Labour should break from the consensus and call for Greece to default

Labour needs to have an independent voice on Greece; the party's internationalism puts it on the side of the Greek people, writes Labour MP Barry Gardiner.

By Barry Gardiner MP (Labour, Brent North)

Labour needs to have an independent voice on Greece. Our internationalism puts us on the side of the Greek people. Our socialism should make us suspicious of the bankers. Yet we appear to be colluding in the destruction of Greek society despite the sure knowledge that the Greek economy has failed and is beyond recovery.


Europe’s politicians are in denial. They insist Greece cannot be allowed to default, yet they know the €60.5 billion of Greek debt held by the private sector falls due within the next three years. The Greek Parliament may have voted to accept the austerity package in order to get the international bailout, but the truth is this does not make Greece’s debt any more sustainable.

With negative GDP growth of minus 2% in 2009, minus 4.5% in 2010 and minus 3% projected for this year, what Labour and the rest of Europe should be asking is why on earth Germany and France seem so keen to keep Greece within the European Monetary Union. The answer is as simple as it is uncomfortable: the bulk of Greek Sovereign debt is held in French and German Banks.

Michael Cembalest, the global head of investment strategy at JPMorgan Asset Management pointed out last week that the rollover proposal is:

“…mostly designed to continue transfers from European Union taxpayers and the International Monetary Fund to French and German banks, and to buy some time – perhaps a year or so.”

But buying time is not what Greece needs. What it needs is to be allowed to leave the euro, default and restructure.

For each €100 of debt maturing in the next three years, if the banks agree to roll it over instead of calling it all in they will keep €30 in cash, Greece will receive €50 in exchange for the 30 year rollover bonds and the remaining €20 would be placed into an SPV (Special Purpose Vehicle) that will acquire top rated bonds to guarantee the total of €70 out of the original €100.

The accumulated interest rate Greece will pay for the use of this €50 will be approximately 11%. No serious investment house believes this is sustainable. But this is not Greece’s only problem with this proposal. If Greece were to raise the €30 billion it needs at a rate of €50 in every €100 this would require every single one of its 60.5 billion euros to be rolled over.

Agreement to this from all the current debt-holders is highly improbable.
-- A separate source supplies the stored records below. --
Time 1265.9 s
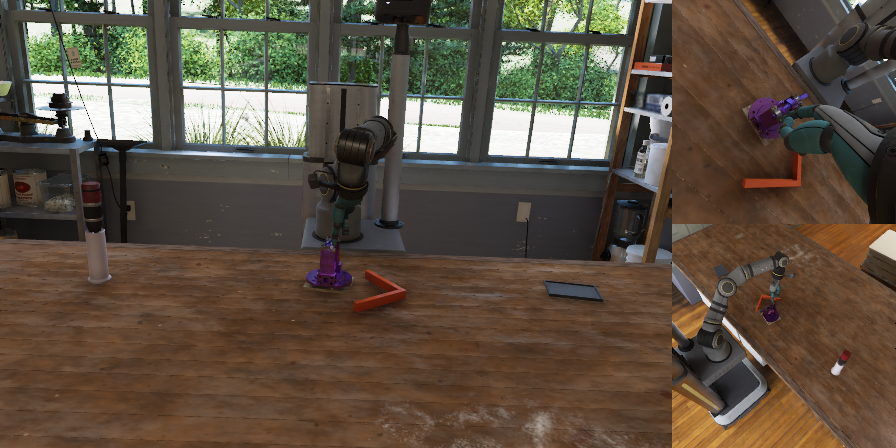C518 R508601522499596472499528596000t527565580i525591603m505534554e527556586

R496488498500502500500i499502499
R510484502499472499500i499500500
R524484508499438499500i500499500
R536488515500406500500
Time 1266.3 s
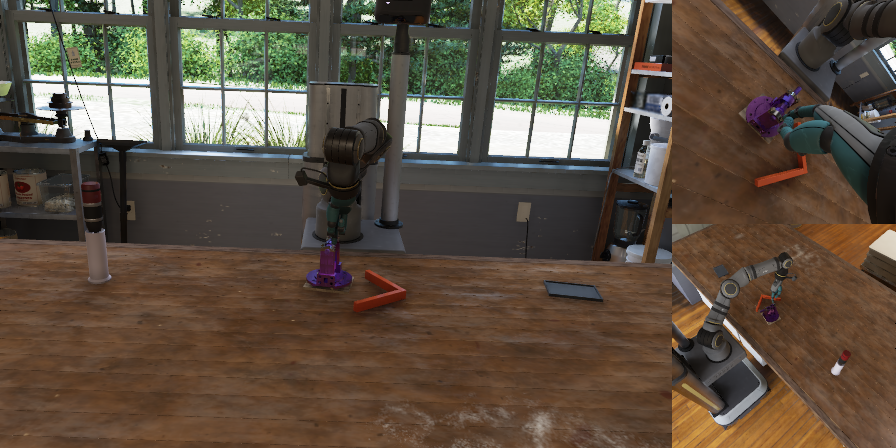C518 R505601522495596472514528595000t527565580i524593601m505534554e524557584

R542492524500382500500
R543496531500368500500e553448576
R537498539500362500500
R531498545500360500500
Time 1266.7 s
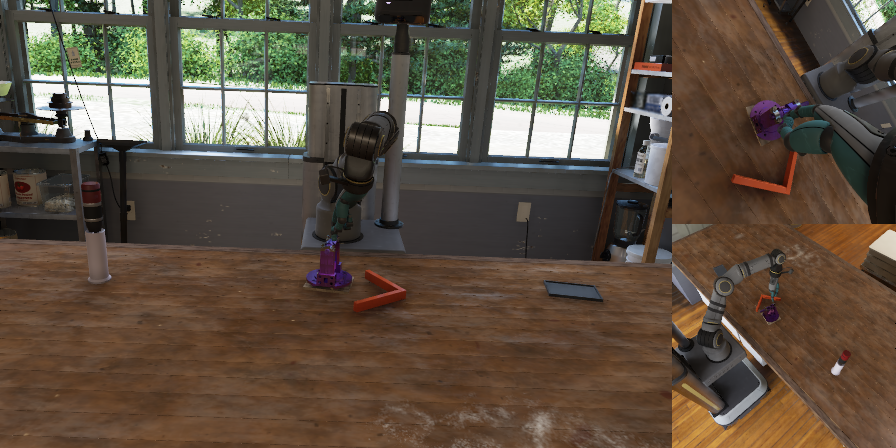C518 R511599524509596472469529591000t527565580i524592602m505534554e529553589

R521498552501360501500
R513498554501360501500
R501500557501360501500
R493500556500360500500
Even if they did, Greece is going to lurch from quarter to financial quarter waiting to see if the rest of the EU will agree to stump up the next instalment of the bailout. This is no way to run a stable currency and Europe’s politicians ought to start accepting the consequences. If it looks like a default and it behaves like a default then it should be treated like a default and Greece should be allowed to secede from the monetary union in an orderly fashion.
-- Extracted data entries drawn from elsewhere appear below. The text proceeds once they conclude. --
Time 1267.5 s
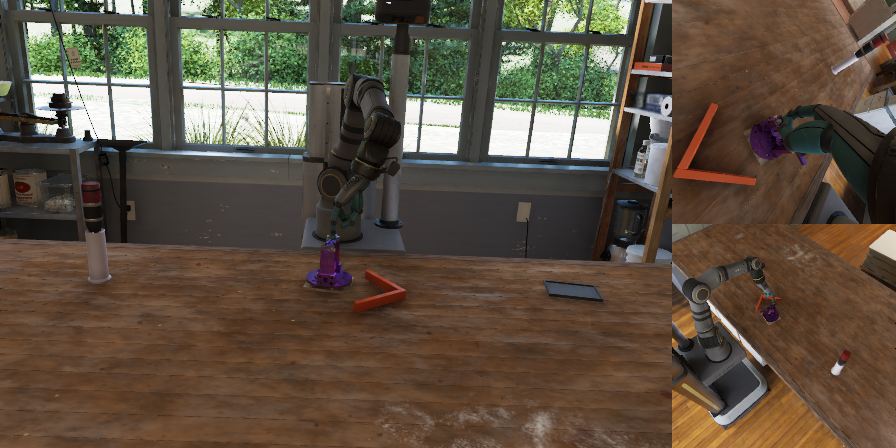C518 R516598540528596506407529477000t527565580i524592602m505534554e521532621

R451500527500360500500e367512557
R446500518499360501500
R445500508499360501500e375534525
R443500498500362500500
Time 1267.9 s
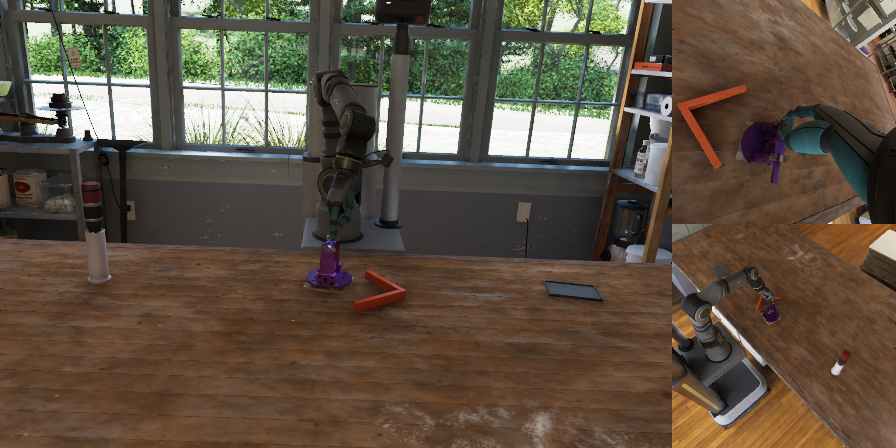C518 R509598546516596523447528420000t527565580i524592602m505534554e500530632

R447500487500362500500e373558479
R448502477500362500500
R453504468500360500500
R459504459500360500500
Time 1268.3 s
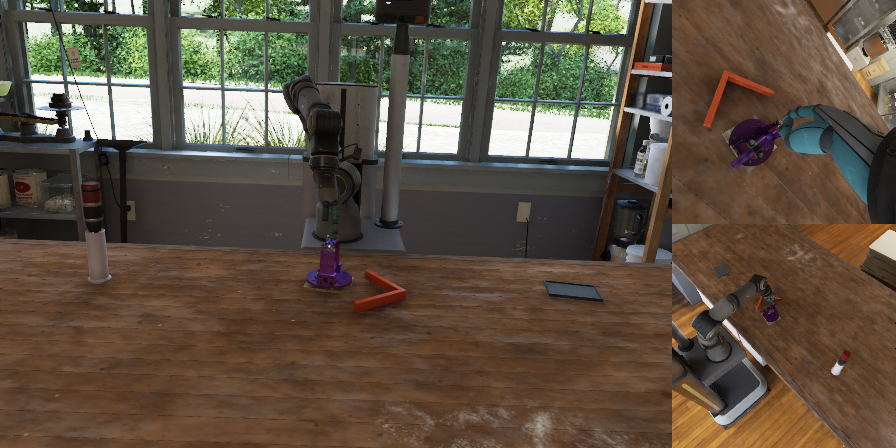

The Greek economy needs restructuring and a return to the drachma will enable this to happen in the normal way through a proper devaluation.

For the French and German banks that are the largest holders of Greek debt, their national governments, who currently prefer to give the money to Greece, should instead limit the damage to their own banks. If they fail to do this now they will only find that both Greece and the banks are brought down within the next three years. That would be a far more damaging event to European stability and growth.

British taxpayers are not immune from the financial pain of continuing to pour bad money after good. For all that David Cameron boasts Britain will not be part of the eurozone package, the truth is that Britain is about to double its contribution to the IMF to £20 billion per year.

The bulk of these funds will be lent to Greece as part of the bailout. British politicians should be saying now to the IMF that the loans must stop. Loans should only be made where there is confidence the money can be repaid. With Greece no such confidence can reasonably exist.

The Labour Party should not be following Cameron and the European consensus on this issue. It is a consensus of fear amongst politicians paralysed by a situation they are simply wishing will go away. It won’t. The effects of delay in recognising Greece’s default and in addressing it are potentially disastrous. Labour should say so clearly.